“They don't hate us because of
our freedoms, as the tired, post-9/11 American cliché had it. We have no
freedoms because they hate us, as this Arab woman so powerfully says.
Yes: They hate us. It must be said.”
These words
are from the now infamous “Why Do They Hate Us?” piece by Mona Eltahawy. If
you’re reading this, then you’ve already read her article, and are probably
aware of the Twitterquake that struck earlier today, the after-shocks of which
are still rocking op-ed columns and blogs (like this one) all over.
Having read
the article, I have to say, I wasn’t immediately struck by any bristling anger;
nor did my blood boil. I found a lot of the piece rang true with me, and I
recognized the effects of the “misogynistic hate” Mona describes on my own
life, like the frustration experienced during my youth in Saudi Arabia, where I
wasn’t permitted to drive (FYI, it’s really immoral for a woman to drive. We might
go mental with all the freedom and accidentally commit adultery 28 times in the
first few hours). I didn’t really agree with the core of the article – that men
hate women – and it seems I’m not alone. My main qualm with the piece is that,
in my experience, the men of the Middle East are some of the most loving
towards the gentler sex, a realisation I came to make when moving to Europe and
discovering the objectification of women. Obviously, you can’t live in Saudi
Arabia for a good while without coming across some weirdos, re: my next door
neighbour’s dad beating her and her sister up regularly for absolutely no
reason whatsoever – or the charming security officer who told me to cover my
hair up when I was EIGHT (eight is a really hot age) lest I tempt any of the (married)
men around.
However,
other than these few idiots, who were clearly motivated by something other than
all-permeating hate for the ladies, I’ve never found a man who detests women in
the Middle East. Now, I can admit that I absolutely do not speak for the
experiences of the millions upon millions of Arab women in the world, a good
portion of whom have suffered at the hands of the sexism and chauvinism that
Mona lambasts in her article. This aside, and, keeping in mind I’m no Snape at
Occlumency (ignore if you aren’t a Harry Potter freakaloid), I don’t see the
motives of this men as being grounded in hatred for women.

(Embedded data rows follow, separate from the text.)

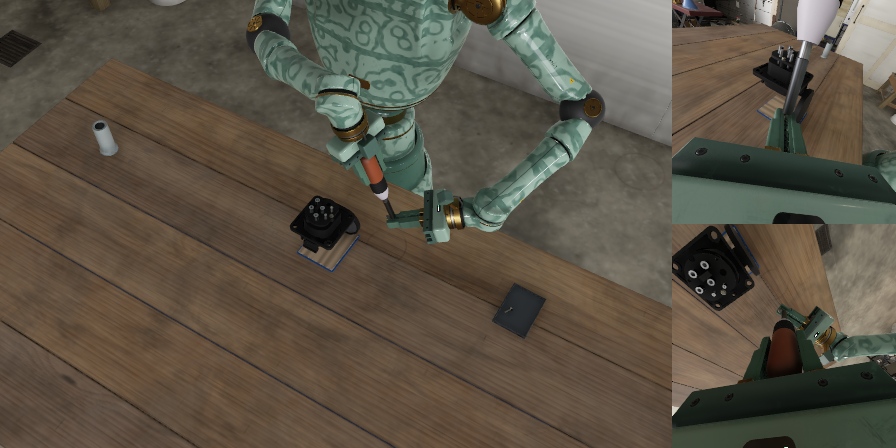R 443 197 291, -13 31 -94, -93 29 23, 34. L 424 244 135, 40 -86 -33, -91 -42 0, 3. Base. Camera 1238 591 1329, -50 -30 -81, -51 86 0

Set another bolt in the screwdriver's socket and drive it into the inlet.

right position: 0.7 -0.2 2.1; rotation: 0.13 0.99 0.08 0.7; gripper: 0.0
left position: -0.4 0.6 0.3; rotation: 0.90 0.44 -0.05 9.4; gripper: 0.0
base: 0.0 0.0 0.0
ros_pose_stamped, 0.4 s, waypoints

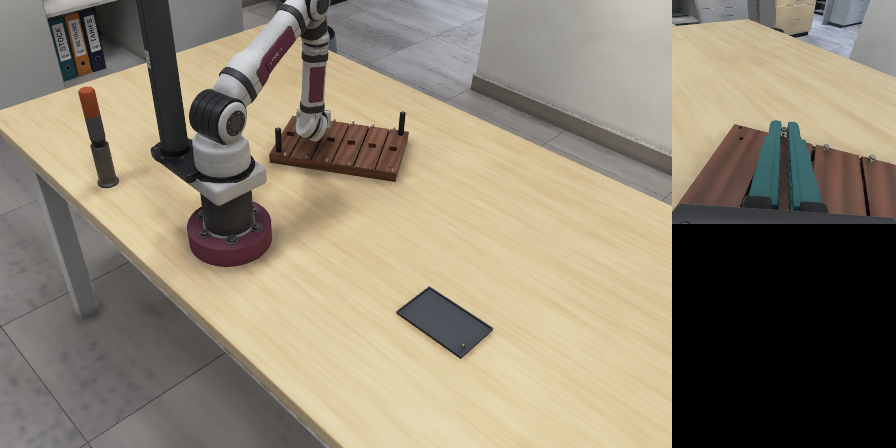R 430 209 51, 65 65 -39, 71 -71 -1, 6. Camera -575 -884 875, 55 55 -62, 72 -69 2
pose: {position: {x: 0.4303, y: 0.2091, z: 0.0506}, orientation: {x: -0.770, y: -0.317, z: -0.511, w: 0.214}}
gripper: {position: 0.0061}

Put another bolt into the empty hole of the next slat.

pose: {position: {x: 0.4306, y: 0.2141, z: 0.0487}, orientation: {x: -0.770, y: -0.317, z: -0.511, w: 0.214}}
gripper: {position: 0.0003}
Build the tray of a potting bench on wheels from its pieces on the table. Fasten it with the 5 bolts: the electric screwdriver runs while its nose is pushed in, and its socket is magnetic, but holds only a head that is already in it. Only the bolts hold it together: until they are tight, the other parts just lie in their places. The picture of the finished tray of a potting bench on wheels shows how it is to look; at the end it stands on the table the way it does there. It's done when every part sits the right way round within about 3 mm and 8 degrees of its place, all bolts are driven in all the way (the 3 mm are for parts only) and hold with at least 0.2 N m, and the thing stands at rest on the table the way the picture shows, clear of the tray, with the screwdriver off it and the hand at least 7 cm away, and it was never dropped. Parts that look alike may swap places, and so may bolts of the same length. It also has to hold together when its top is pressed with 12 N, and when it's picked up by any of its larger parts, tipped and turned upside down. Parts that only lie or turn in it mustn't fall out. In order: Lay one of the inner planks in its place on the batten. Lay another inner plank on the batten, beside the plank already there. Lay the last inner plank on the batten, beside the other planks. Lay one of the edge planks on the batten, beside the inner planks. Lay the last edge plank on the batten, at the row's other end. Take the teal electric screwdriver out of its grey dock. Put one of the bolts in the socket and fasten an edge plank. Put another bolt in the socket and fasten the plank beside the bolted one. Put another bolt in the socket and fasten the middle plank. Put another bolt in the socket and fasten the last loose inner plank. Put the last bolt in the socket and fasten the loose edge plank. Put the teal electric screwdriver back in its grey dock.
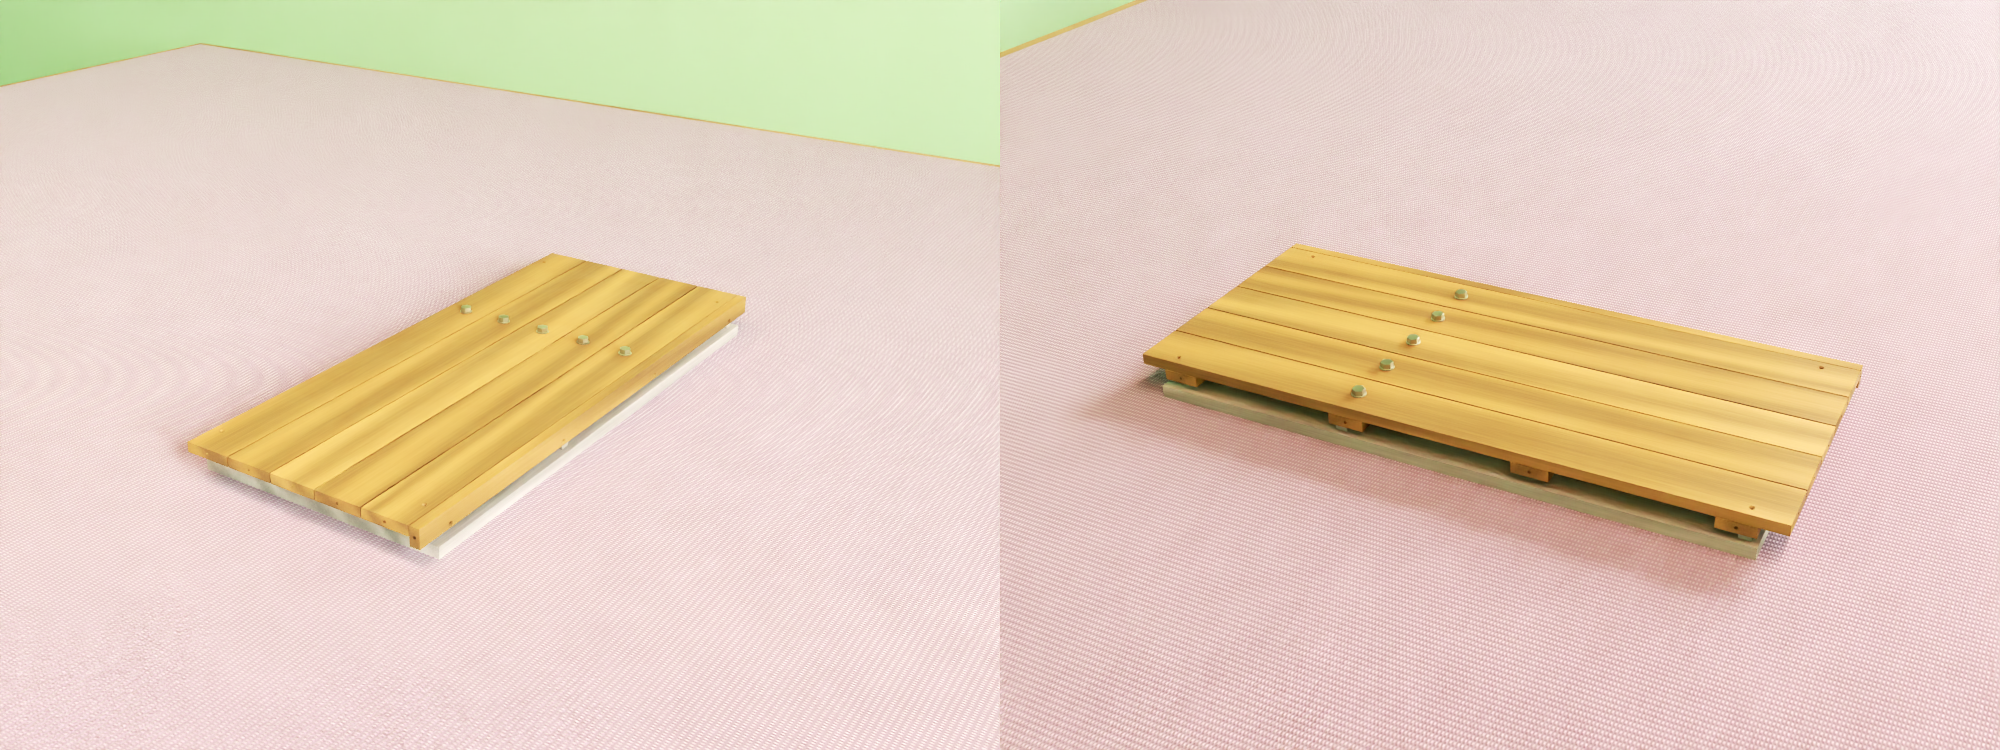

I think they have other
things on their mind – the movement to restore the Islam from the Prophet’s
(pbuh) time to Muslim society, the preservation of the status quo – as has been
clearly demonstrated in the ruling regime’s violent oppression of every single
local Arab Spring movement – whatever, but I don’t think it’s hate.
I’m pretty
sure there’s some fear somewhere hidden in there, a fear that I can’t really
make out; but I’m positive that there are some men, higher up in Arab political
circles, who would like to see women sit the eff down over women’s liberty and
the basic human rights they demand. These men won’t hate women though, they’ll
hate the idea of women disrupting the status quo, the way things always were –
“why can’t you be like my mother?” – that type of thing. The old mentality
still exists in our aging politicians’ brains, no matter how hard they try to
hide it. But these are just a few, albeit extraordinarily powerful men, so it’s
certainly not valid to taint all Arab men with the woman-hating brush. I literally
cannot think of a man – whether he be Syrian, Moroccan, Jordanian or Saudi –
that doesn’t love the family matriarch (mother, grandmother, whatever), his
sisters, and all of his female friends to death. I’ve experienced the feeling
of safety when out with male friends in Egypt, who I am positive would let no
harm come to me (let alone hurt me himself) in contrast to the isolation of
some of my friends in Europe, who are caged in by their unwillingness to show
their emotional attachment to female friends, lest they be called “whipped” or
“gay”.
But
whatever, may I just found the good ones, the Arab men that love women and hate
the rare species of brothers who would lay a finger on a girl or box her in
emotionally. I know my dad is a good one, I know my brother will always look
after me, and I know that I am extremely lucky
to have not been one of the women who’s had to suffer emotional, physical or
sexual abuse at the hands of any male. I don’t think it’s a symptom of being an
Arab man that you automatically want to grope a woman or deny her the right to dress
how she likes – after all, aren’t instances of sexual assault massively high in
the Western world, and aren’t women more condemned for what we wear here than
in the Middle East?
I know that
everyone’s experiences are vastly different, that every woman will have her own
opinion on this, but I think it’s especially needed today, of all days, for a
woman who’s been blessed with the caring love and protection of our Arab men,
to stand up for them and say that I don’t
think you hate us!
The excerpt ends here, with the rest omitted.